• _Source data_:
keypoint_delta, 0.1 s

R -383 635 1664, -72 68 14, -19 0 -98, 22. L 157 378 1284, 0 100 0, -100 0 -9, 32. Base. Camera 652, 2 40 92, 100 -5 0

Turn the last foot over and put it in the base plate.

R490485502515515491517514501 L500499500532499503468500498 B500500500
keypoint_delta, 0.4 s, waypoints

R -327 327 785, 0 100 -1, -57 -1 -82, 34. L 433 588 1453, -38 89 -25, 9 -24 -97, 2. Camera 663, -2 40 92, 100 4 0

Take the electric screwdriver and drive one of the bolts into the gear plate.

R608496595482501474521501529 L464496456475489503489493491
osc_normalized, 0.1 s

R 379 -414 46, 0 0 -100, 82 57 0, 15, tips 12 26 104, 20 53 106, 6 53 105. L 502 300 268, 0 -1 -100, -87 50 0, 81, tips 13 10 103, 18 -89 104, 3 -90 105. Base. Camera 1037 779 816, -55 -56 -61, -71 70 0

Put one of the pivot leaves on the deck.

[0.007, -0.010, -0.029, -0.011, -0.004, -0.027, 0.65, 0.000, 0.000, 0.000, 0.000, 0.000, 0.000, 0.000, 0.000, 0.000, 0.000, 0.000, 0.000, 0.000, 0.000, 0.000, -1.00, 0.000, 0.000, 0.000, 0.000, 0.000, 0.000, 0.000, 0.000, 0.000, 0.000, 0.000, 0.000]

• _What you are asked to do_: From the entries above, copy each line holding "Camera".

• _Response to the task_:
R -383 635 1664, -72 68 14, -19 0 -98, 22. L 157 378 1284, 0 100 0, -100 0 -9, 32. Base. Camera 652, 2 40 92, 100 -5 0
R -327 327 785, 0 100 -1, -57 -1 -82, 34. L 433 588 1453, -38 89 -25, 9 -24 -97, 2. Camera 663, -2 40 92, 100 4 0
R 379 -414 46, 0 0 -100, 82 57 0, 15, tips 12 26 104, 20 53 106, 6 53 105. L 502 300 268, 0 -1 -100, -87 50 0, 81, tips 13 10 103, 18 -89 104, 3 -90 105. Base. Camera 1037 779 816, -55 -56 -61, -71 70 0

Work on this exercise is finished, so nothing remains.